Optimization of dying variables in PET: Using thermal diffusivity response as a probe in a multivariable algorithm

L. Olenka; A.F. Rubira; E.C. Muniz; A.N. Medina; M.L. Baesso; A.C. Bento

doi:doi:10.1051/jp4:2005125132

Numéro		J. Phys. IV France Volume 125, June 2005


Page(s)		573 - 576
DOI		https://doi.org/10.1051/jp4:2005125132

J. Phys. IV France 125 (2005) 573-576
DOI: 10.1051/jp4:2005125132

Optimization of dying variables in PET: Using thermal diffusivity response as a probe in a multivariable algorithm

L. Olenka¹, A.F. Rubira², E.C. Muniz², A.N. Medina¹, M.L. Baesso¹ and A.C. Bento¹

¹ Departamento de Física, Universidade Estadual de Maringá, Av.
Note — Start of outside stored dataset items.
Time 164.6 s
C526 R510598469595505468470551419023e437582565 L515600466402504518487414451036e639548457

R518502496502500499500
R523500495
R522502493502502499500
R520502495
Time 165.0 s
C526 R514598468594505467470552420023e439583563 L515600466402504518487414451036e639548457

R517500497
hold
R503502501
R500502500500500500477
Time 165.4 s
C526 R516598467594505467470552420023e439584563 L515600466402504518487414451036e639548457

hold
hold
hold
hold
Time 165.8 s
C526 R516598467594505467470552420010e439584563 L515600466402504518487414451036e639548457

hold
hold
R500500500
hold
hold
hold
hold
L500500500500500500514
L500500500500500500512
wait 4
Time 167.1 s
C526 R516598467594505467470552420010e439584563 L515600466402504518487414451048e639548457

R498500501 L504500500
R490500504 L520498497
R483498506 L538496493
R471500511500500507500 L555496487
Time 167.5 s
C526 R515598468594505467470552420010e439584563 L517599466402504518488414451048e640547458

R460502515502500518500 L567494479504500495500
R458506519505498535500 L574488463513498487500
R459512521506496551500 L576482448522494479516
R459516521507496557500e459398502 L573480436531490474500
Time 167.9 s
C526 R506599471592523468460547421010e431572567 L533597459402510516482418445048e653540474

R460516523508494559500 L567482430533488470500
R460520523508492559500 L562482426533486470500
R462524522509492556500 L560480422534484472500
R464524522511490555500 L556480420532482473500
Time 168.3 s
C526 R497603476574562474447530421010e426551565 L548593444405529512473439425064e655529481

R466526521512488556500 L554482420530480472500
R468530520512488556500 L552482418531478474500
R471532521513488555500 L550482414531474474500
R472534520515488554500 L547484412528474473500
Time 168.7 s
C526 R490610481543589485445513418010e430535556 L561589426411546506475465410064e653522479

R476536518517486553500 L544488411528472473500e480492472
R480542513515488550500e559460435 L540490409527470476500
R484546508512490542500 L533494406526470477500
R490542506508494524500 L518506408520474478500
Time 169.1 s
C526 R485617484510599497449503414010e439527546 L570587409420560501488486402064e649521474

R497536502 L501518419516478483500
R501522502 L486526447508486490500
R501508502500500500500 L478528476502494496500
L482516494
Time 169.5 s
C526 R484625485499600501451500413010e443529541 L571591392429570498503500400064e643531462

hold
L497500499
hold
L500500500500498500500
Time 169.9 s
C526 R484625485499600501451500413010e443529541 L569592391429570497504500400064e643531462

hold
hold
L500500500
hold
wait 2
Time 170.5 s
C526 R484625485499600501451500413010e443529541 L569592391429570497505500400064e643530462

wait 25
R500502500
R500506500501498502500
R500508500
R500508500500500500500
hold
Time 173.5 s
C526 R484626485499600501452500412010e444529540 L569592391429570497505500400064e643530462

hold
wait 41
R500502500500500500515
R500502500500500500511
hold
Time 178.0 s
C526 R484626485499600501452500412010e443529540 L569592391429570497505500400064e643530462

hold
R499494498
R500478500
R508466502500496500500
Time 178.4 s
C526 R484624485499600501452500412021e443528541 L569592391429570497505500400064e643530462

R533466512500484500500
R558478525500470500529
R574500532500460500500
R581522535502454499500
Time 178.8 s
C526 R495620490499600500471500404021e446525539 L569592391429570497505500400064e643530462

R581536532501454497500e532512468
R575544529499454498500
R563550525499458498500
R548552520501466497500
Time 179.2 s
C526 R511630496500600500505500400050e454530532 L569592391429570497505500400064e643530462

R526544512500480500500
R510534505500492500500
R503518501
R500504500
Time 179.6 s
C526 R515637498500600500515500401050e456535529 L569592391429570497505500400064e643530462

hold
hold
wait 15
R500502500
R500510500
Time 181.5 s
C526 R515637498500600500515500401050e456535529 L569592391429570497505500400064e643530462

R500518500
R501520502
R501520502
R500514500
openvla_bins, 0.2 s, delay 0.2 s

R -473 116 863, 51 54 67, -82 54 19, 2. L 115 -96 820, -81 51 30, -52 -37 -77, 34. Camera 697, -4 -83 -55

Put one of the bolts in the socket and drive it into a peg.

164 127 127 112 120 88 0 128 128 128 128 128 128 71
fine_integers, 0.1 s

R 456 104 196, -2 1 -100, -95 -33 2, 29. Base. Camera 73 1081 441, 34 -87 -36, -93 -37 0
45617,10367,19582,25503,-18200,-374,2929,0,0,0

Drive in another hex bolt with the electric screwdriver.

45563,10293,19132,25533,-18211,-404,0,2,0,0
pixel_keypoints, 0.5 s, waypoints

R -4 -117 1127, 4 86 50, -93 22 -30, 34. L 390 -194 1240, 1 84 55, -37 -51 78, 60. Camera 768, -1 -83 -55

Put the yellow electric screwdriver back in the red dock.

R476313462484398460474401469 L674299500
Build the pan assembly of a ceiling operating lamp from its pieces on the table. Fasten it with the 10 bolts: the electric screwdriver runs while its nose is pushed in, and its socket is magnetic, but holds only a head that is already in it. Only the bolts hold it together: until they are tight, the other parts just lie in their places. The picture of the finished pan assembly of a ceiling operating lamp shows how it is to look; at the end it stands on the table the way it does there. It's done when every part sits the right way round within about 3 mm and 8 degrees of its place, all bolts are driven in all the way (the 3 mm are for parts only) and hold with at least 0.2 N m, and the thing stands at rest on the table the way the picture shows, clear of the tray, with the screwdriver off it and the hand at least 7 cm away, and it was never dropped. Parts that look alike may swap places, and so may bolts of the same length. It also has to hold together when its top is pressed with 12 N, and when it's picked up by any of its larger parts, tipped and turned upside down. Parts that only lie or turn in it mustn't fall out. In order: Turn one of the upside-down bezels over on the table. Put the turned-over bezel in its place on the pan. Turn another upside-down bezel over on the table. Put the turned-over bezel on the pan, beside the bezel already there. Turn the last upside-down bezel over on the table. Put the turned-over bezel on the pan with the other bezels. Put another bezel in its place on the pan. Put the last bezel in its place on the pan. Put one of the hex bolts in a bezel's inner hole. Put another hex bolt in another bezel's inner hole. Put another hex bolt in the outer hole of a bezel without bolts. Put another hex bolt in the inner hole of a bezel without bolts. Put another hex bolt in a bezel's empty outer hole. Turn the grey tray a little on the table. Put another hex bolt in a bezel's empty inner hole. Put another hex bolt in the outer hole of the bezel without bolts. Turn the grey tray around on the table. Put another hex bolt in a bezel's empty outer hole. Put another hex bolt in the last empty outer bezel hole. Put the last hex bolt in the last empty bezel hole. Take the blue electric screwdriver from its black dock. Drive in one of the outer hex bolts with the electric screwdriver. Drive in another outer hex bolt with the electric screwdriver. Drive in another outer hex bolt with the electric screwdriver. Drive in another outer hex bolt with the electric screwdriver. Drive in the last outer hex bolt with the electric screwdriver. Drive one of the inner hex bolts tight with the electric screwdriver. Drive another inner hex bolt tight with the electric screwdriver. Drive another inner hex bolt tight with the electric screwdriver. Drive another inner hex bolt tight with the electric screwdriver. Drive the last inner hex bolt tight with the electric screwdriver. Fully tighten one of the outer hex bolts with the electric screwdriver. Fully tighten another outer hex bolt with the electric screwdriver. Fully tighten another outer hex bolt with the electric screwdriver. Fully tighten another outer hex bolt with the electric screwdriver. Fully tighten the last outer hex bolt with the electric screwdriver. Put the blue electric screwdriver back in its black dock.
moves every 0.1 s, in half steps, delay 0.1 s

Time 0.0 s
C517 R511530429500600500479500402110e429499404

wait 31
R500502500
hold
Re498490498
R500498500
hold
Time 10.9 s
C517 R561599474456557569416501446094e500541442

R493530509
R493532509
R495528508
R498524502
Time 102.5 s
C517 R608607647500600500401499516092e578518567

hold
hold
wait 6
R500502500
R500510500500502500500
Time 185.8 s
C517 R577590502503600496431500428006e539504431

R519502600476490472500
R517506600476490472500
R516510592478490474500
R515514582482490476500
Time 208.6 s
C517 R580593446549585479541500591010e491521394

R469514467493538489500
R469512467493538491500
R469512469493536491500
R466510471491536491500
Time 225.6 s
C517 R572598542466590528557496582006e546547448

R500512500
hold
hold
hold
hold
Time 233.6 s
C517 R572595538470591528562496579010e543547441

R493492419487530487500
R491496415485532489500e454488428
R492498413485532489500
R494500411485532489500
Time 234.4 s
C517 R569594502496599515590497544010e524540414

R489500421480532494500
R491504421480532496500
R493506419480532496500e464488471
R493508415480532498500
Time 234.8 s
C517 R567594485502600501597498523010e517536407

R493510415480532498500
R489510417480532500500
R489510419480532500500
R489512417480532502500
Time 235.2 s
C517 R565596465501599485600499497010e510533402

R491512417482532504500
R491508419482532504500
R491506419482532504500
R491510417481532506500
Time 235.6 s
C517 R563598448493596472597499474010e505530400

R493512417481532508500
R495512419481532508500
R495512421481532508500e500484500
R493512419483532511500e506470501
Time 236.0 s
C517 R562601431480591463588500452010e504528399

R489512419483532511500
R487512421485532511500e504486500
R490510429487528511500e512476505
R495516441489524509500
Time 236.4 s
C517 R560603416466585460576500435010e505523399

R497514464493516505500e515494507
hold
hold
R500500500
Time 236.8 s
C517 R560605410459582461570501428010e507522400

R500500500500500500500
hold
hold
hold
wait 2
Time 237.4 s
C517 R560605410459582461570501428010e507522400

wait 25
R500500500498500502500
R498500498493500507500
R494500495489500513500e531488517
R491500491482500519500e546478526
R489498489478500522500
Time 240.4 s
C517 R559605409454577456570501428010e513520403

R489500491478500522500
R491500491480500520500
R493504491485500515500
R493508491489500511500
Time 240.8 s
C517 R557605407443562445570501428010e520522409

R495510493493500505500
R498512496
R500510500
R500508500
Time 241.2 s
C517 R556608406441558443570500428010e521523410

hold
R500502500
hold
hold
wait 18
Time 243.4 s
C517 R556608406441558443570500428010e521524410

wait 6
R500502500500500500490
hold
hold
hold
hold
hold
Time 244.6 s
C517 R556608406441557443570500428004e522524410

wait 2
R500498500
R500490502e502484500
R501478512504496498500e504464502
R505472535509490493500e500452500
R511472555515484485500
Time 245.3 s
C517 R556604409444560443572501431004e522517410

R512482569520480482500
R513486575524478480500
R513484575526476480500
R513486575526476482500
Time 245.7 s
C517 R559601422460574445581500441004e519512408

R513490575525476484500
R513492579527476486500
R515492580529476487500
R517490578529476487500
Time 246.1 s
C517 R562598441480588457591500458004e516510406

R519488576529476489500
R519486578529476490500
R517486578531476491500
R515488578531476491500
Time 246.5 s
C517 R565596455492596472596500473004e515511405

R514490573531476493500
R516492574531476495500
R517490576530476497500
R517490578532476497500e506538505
Colombo 5790, Maringá-Paraná, 87020-900, Brazil
² Departamento de Química, Universidade Estadual de Maringá, Av. Colombo 5790, Brazil

Abstract
The conventional process (CP) using aqueous dyeing and the supercritical CO₂ (SC-CO₂) impregnation were used in the present work to impregnate Polyethylene terephthalate (PET) under several conditions by varying Time, CO₂-Pressure, Temperature, Treatment and using fixed dye concentration (2 wt%) and dye color (Blue Samaron).. Samples were prepared following a Factorial Planning Design (FP) of the experiments and the thermal diffusivity ( $\alpha$ ) were the FP response. It was found $\alpha$ in the range 1.0 to $2.0 \times 10^{-3}$ cm²/s, for CP and, from 1.4 to $1.8 \times 10^{-3}$ cm²/s for the SC-CO₂ process. The thermal diffusivity increases if compared to virgin PET but, in order to analyze the thermophysical data, we shall analyze the variable effects implicit in the sample using the mains and the multivariable algorithm (MVA). Results contrast with a former photoacoustic work where intensities were used instead and showed that SC-CO₂ process is more effective in incorporating dyes than the aqueous impregnation.